滴、はじけて


 薬を飲んだことを確認したシンジはようやくため息をついた。シンジにできることはこれで全てだった。
 額に手を当てる。まだ熱い。明日まだ熱が下がらなければポケモンセンターへ連れてゆくしかないだろう。

 額から手を離して、自分のテントを設営しようと離れた、その瞬間のことだった。

「っ、おい、」

 思わず息を詰める。
 眠ったままの名前が、シンジの手を強く握っていた。

「……つ、めた……」

 彼女の小さな声が聞こえる。それから、シンジは動揺で瞳を揺らした。
 擦り付けるように、彼の手を頬に寄せ、幾分か眉間の皺を緩めて。薄く微笑んでいるようにも見えた。
 ……熱い。それが触れた頬の熱なのか、自分自身の内側からくるものなのか、彼には分からない。
 ただ、信じられないような気持ちで彼女を凝視した。どうすればいいのか分からず、心臓が痛みだすのを感じながら、それでも彼女を、馬鹿みたいにじっと見つめていた。
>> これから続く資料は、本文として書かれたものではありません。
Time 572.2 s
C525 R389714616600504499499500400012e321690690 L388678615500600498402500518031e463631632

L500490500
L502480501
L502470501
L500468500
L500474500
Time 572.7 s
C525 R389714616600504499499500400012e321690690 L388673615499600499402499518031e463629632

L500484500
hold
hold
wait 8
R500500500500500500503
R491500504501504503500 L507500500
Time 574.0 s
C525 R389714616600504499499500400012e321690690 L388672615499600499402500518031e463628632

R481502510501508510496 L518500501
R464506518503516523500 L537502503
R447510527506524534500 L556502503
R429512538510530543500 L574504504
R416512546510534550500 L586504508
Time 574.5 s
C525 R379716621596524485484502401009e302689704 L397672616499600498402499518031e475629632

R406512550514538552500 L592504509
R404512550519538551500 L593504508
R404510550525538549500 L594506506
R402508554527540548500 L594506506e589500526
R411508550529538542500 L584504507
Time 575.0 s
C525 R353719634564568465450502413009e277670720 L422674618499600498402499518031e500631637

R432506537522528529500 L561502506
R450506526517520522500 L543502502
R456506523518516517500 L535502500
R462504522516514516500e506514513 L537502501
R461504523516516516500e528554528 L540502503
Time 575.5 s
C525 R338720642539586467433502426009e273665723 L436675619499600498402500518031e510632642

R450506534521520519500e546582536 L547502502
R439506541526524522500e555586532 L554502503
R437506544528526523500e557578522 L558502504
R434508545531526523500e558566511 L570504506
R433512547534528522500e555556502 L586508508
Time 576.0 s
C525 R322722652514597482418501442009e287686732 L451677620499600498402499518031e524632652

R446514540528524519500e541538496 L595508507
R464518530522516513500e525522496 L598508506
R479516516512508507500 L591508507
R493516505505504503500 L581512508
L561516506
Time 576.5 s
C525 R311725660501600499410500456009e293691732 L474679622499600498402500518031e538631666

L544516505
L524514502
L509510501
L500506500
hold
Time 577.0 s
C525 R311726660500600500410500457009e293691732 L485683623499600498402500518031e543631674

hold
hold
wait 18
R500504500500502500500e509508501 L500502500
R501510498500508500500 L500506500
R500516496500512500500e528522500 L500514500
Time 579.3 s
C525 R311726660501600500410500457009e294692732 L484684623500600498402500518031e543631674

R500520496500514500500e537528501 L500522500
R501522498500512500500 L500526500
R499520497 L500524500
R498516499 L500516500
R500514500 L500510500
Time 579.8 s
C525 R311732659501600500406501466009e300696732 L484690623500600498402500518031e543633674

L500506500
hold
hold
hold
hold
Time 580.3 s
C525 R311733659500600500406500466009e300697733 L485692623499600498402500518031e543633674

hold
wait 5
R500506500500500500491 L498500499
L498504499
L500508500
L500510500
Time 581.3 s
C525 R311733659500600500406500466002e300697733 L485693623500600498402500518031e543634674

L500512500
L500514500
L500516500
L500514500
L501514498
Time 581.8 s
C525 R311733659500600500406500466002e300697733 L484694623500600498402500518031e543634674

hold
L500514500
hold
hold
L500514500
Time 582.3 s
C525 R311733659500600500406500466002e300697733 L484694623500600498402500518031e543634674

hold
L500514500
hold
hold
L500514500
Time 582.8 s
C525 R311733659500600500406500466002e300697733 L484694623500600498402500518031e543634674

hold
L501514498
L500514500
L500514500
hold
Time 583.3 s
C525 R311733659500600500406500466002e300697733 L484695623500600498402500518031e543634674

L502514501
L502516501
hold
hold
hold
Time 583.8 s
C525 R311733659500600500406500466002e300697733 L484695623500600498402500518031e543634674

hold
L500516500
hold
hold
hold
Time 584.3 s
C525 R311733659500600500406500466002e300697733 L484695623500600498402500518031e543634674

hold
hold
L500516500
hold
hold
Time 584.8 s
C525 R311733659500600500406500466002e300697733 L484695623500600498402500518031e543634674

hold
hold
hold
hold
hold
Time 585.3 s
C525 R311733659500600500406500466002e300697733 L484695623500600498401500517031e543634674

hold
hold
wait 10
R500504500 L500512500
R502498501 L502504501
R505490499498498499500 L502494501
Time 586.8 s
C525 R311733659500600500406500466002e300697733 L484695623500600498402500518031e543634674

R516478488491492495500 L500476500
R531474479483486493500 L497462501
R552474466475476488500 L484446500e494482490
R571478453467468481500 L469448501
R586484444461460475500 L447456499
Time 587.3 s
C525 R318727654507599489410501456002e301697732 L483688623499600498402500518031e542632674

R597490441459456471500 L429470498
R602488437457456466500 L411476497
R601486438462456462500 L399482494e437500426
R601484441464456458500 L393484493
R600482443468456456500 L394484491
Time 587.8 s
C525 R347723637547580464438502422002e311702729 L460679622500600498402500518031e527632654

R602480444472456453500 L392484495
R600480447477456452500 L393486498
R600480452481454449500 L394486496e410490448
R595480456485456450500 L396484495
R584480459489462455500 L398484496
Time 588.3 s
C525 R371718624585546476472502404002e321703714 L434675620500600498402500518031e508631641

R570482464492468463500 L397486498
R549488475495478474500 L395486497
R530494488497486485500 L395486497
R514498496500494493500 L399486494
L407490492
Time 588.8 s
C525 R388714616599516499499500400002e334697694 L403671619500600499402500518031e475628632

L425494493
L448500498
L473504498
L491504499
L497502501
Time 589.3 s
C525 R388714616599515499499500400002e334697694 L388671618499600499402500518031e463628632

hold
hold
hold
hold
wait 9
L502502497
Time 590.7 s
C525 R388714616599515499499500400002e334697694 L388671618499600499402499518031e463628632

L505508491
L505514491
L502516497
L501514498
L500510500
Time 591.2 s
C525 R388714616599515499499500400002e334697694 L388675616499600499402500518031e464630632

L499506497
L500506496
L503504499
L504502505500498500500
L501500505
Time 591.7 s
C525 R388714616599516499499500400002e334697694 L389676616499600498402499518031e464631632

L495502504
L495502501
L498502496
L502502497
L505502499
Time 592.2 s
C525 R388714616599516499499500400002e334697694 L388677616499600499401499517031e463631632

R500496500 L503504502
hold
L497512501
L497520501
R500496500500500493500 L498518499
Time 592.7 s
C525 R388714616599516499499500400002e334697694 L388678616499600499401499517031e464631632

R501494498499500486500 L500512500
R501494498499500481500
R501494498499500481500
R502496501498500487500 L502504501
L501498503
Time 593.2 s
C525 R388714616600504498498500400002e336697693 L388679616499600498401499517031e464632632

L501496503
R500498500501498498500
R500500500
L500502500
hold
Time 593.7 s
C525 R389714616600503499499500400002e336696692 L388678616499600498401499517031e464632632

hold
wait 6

 サーナイトの鳴き声が聞こえる。はっとして、シンジは後ろを振り向いた。
 テントの向こうで、名前のポケモンとシンジのポケモンが、心配そうに此方を覗き込んでいた。ポケモンたちが二人の様子を見ているのにどこか気まずい気持ちにさせられた。

「サーナイト、サイコキネシスで手を離させろ」

 近寄ってきたサーナイトにそう指示したが、頬に寄せられる手と、主の表情を見て、サーナイトは小さく首を振る。
 ――おねがい、そばに。落ち着いた青年のような声が、脳に直接響いた。

「……テレパシーか」

 すべてのポケモンではないが、エスパータイプにはときどき、テレパシーで己の感情をトレーナーに伝えることができるポケモンがいるという。
 ここでサーナイトの言葉に従う義務も理由も、シンジにはない。けれど穏やかに笑うそのポケモンと、それから相変わらず彼の手を掴む彼女の少し穏やかな寝顔とを見ていると、何故だか何も言えなくなって、結局、ため息をついてそのどちらからも視線を逸らした。

「今夜だけだ」

 向こうに待つシンジのポケモンたちが驚いたような反応を取るのが分かった。シンジはそれを罰が悪そうに見遣る。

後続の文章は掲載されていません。